Predicting mild familial exudative vitreoretinopathy with autosomal dominant inheritance using deep learning
摘要
Familial exudative vitreoretinopathy (FEVR) is a genetically and phenotypically heterogeneous disorder in which identifying autosomal dominant Norrin/β-catenin (AD-N/BC)–associated disease is often challenging, particularly in mild cases. We investigated whether deep learning could identify color fundus images corresponding to AD-N/BC gene mutation carriers as defined by peripheral FA and individuals with similar fundus features despite lacking confirmed genetic variants. A total of 305 images from 305 eyes of 101 FEVR families were used for training, validation, and testing. Images were labeled as affected or unaffected based on fluorescein angiography findings indicative of AD-N/BC–associated FEVR. A deep learning model was trained using images from eyes with pathogenic AD-N/BC gene variants and evaluated on a test dataset consisting of images without such variants.
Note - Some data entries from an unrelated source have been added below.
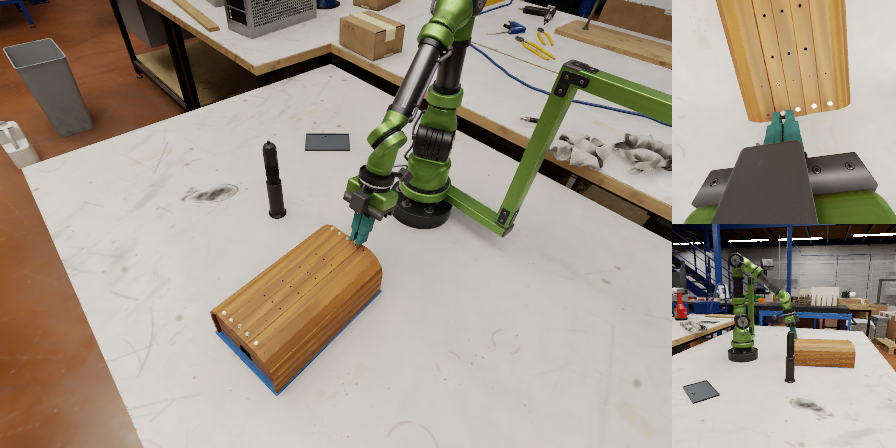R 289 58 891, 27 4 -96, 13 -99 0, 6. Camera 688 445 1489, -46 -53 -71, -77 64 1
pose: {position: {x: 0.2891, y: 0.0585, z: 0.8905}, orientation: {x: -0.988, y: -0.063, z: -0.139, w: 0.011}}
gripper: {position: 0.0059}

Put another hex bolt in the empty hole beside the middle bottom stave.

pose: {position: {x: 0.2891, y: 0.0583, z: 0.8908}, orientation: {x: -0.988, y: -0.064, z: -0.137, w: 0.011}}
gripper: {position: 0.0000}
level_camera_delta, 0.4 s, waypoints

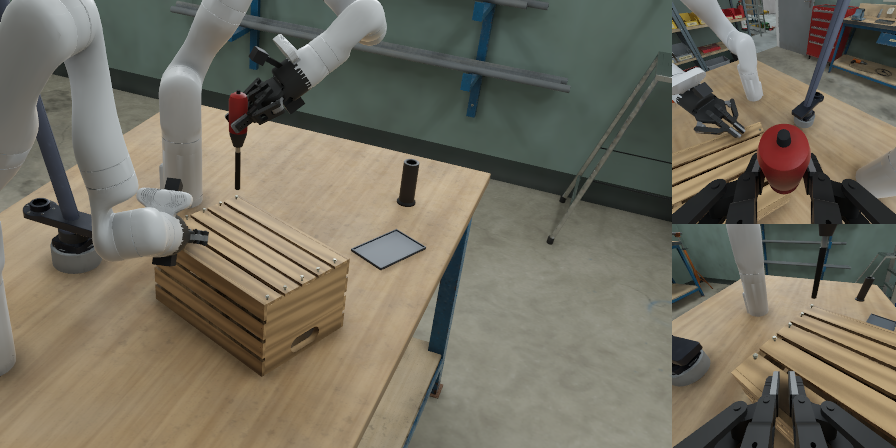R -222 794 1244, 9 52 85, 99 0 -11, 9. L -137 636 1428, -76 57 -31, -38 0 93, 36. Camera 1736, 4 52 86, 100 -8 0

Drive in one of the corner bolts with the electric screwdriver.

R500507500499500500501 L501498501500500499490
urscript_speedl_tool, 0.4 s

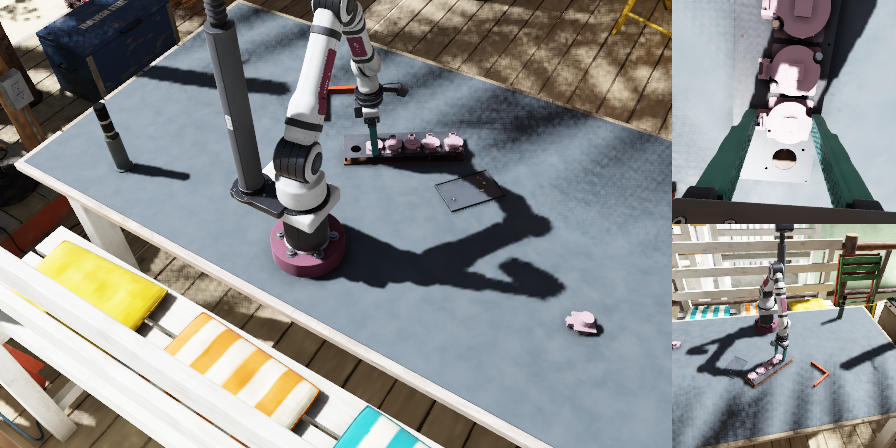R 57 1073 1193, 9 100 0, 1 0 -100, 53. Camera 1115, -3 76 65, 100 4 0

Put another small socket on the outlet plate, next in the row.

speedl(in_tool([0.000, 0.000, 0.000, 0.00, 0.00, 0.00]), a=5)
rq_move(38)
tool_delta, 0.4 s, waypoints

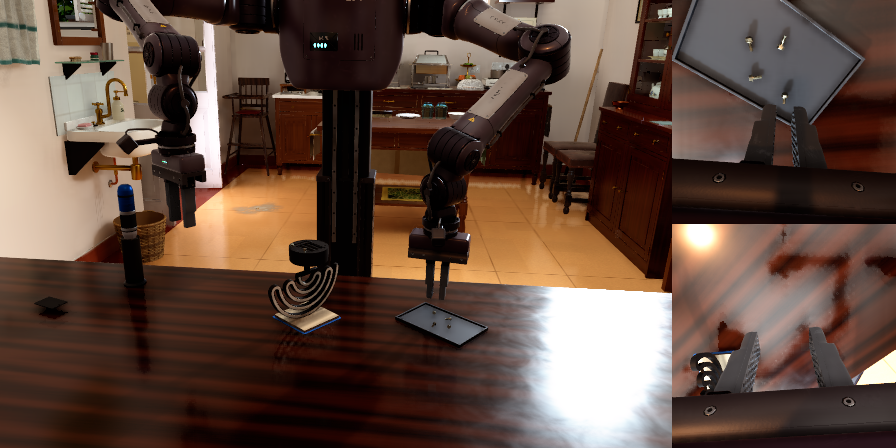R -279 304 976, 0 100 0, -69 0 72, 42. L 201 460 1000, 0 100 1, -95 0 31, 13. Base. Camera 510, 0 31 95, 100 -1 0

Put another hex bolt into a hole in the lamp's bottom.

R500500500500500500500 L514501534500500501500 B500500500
The main outcome is performance for identifying color fundus features corresponding to AD-N/BC gene mutation carriers. In the test dataset, 12 of 38 affected images and 107 of 111 unaffected images were correctly classified, yielding a sensitivity of 31.6% (95% CI: 0.1818–0.4792), a specificity of 96.4% (95% CI: 0.9273–0.9914), and an area under the receiver operating characteristic curve of 0.786 (95% CI: 0.703–0.864). These findings indicate that deep learning applied to ultra-widefield color fundus images may facilitate the identification of AD-N/BC mutation carriers and individuals with similar fundus features despite lacking genetic variants, thereby enabling more precise phenotypic characterization and potentially improving the accuracy of genetic counseling.